NCGA
Applauds Progress on WTO Case Against Mexico (6-23-04)
The National
Corn Growers Association (NCGA) is encouraged by the U.S. Trade
Representative’s request Tuesday for the assemblage of a World
Trade Organization (WTO) panel to hear the U.S. case against Mexico
for its discriminatory soft drink tax.
“It’s
unfortunate this situation hadn’t been resolved sooner,”
said NCGA Chairman Fred Yoder, who serves on a sweetener task force
that has attempted to settle the trade dispute outside of the courts.
“We hate to see it progress all the way to the WTO, but hopefully
this case will enhance our ability to get something done about this
issue. It's encouraging to see the USTR moving forward with this.”
Yoder said U.S.
corn growers have suffered significant financial losses due to the
tax, which was enacted by Mexico in 2002. Businesses that invested
in the high fructose corn syrup (HFCS) market also suffered, as
did the companies that produce and transport HFCS.
“It’s been devastating to the entire industry,”

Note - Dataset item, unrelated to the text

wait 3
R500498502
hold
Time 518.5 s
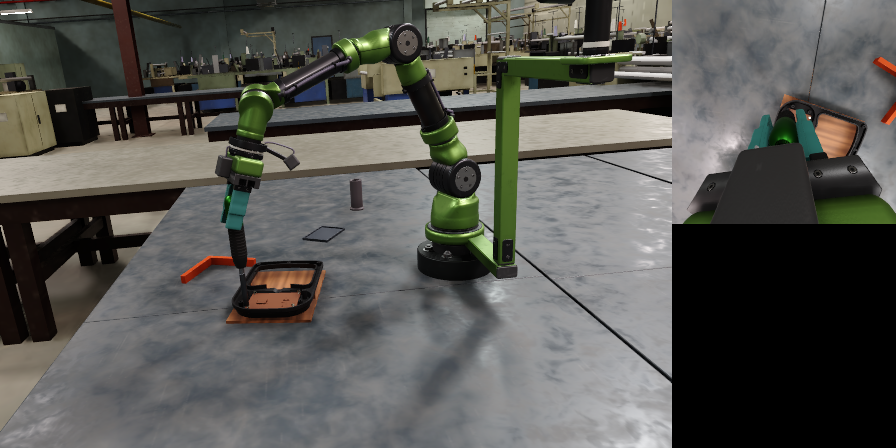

Yoder said. “Lots of corn growers and some major processing
companies took a big hit because of this. This is not what was promised
by NAFTA.”
According to
the Corn Refiners Association, for every 2 million metric tons of
HFCS access into Mexico, the U.S. corn industry has lost $620 million
annual HFCS export sales; more than $300 million annual corn sales;
133 million bushels of bulk corn production; 945.7 thousand acres
of corn production; and additional losses to seed, fertilizer and
farm machinery industries and related rural investment.